What is the Aim of the Antiwar Movement?

What is the Aim of the Antiwar Movement?

The reason why we march is not, I think, because we hope our government or the U.S. government will be influenced by us very much. As most people know, governments do not decide policies on the basis of majority opinion. Governments listen to people who can exert direct influence on government policies which is sufficiently powerful to make governments listen to them. The obvious example of this sort of pressure group for N.Z. is the U.S. government.

By marching in large demonstrations we are showing solidarity with the people opposing the U.S. government's genocidal policies in Vietnam. In a very important sense we are transcending the limits of our national boundaries and declaring ourselves with the victims of western attempts to impose 'democracy' on Asian people.

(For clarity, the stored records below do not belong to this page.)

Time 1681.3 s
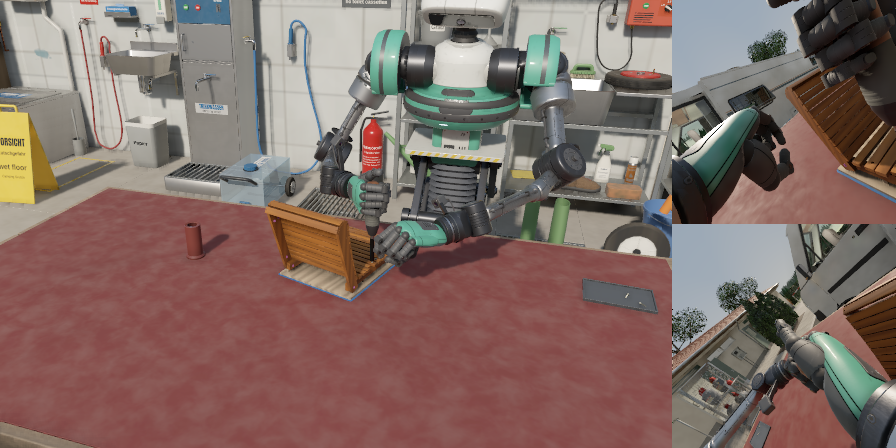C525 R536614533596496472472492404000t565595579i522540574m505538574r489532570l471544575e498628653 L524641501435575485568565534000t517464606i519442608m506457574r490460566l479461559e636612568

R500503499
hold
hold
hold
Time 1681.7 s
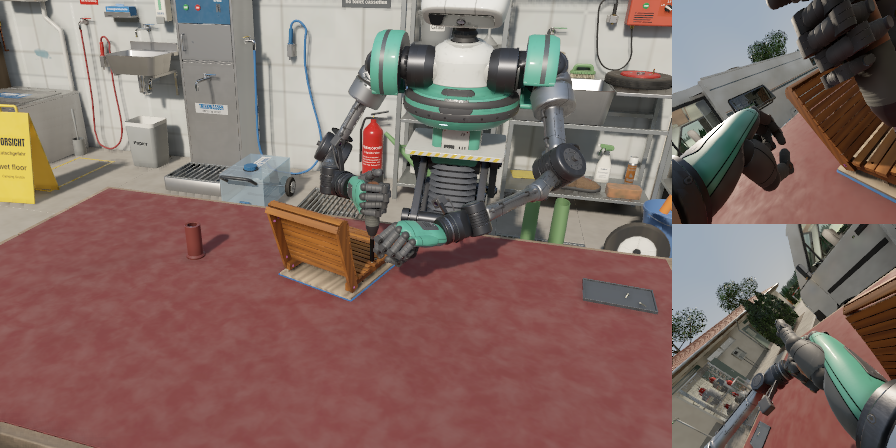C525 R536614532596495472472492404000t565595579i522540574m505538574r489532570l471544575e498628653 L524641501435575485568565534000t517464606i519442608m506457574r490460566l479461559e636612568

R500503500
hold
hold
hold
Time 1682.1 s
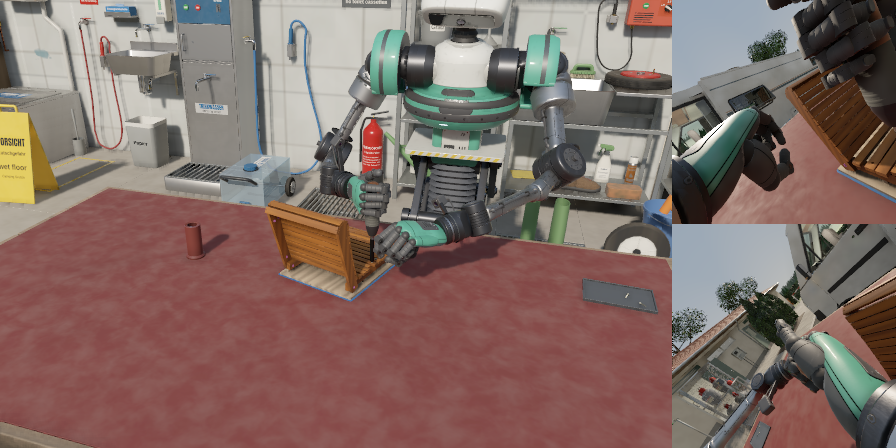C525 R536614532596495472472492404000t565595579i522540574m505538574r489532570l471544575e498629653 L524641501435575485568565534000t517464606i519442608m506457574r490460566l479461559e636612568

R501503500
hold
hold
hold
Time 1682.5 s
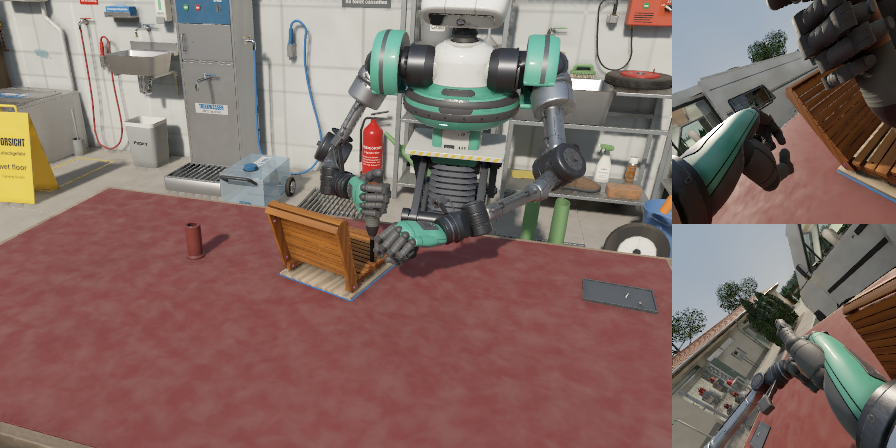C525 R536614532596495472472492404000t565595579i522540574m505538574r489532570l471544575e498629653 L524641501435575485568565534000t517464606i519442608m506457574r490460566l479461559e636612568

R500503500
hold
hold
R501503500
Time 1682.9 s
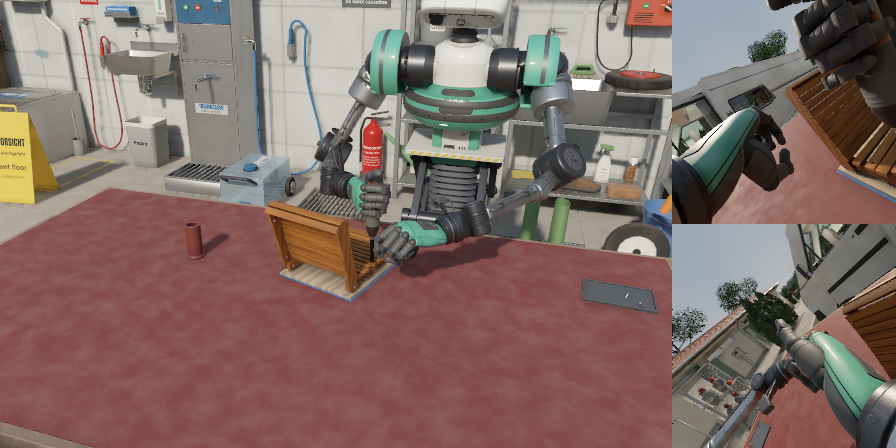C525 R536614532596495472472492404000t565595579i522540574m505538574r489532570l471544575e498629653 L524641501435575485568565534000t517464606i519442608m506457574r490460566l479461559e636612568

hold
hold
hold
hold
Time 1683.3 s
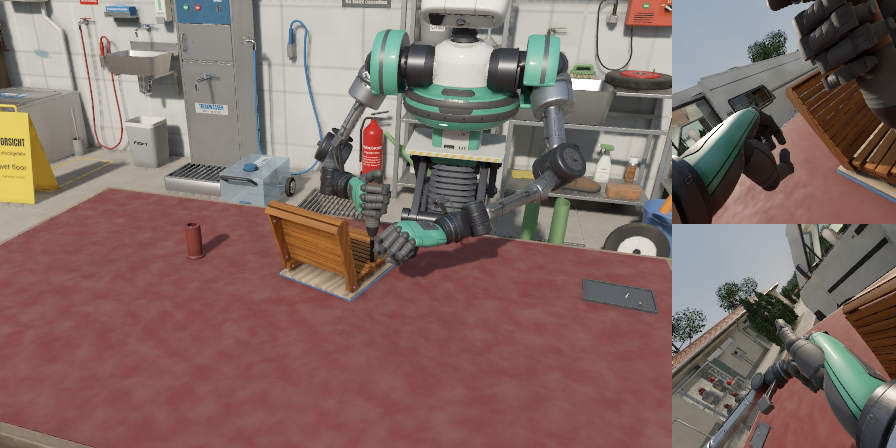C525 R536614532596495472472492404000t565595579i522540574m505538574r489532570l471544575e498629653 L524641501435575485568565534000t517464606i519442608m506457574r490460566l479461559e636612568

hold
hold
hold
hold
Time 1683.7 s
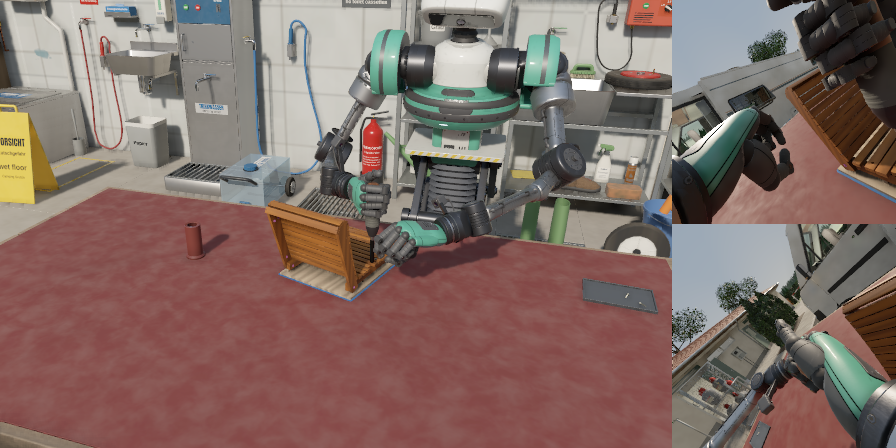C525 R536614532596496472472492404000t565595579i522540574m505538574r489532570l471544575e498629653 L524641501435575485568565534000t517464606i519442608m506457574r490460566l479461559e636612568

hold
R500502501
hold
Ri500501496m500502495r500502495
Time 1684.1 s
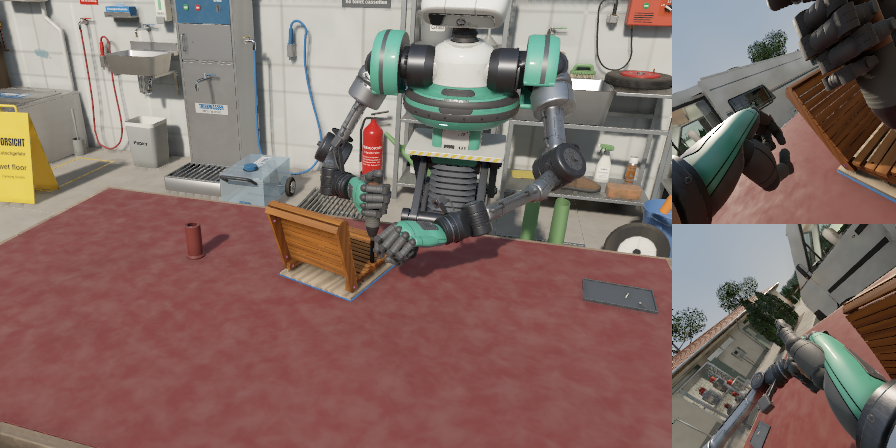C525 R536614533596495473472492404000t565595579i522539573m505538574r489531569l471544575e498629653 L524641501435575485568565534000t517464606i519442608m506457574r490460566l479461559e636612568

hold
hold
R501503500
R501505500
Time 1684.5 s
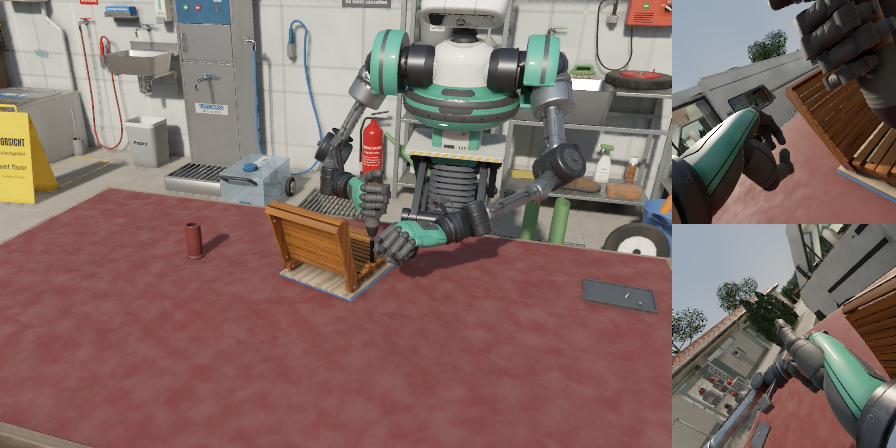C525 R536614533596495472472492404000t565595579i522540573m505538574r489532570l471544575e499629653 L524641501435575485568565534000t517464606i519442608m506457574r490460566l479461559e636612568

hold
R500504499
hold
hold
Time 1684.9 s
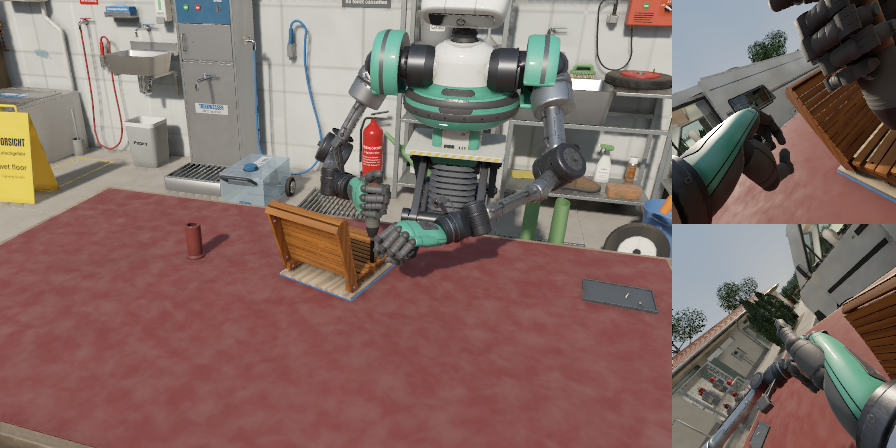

'But the government and media will attack us if we support the victory of the Indochinese People', they say. Of course the government and media will try to smear anyone as a Communist if it can. At the start of the war for New Zealand in 1965 Holyoake smeared every opponent of the war, even the Labour Party, as pro-communist. If the antiwar movement is scared of expressing its true feelings, it is unworthy of the people it is supposed to be trying to help. The Vietnamese have been fighting for over twenty-five years for the right to determine their own affairs, and some of us who oppose the war, in New Zealand are too scared of the government and the media to express our support for their struggle.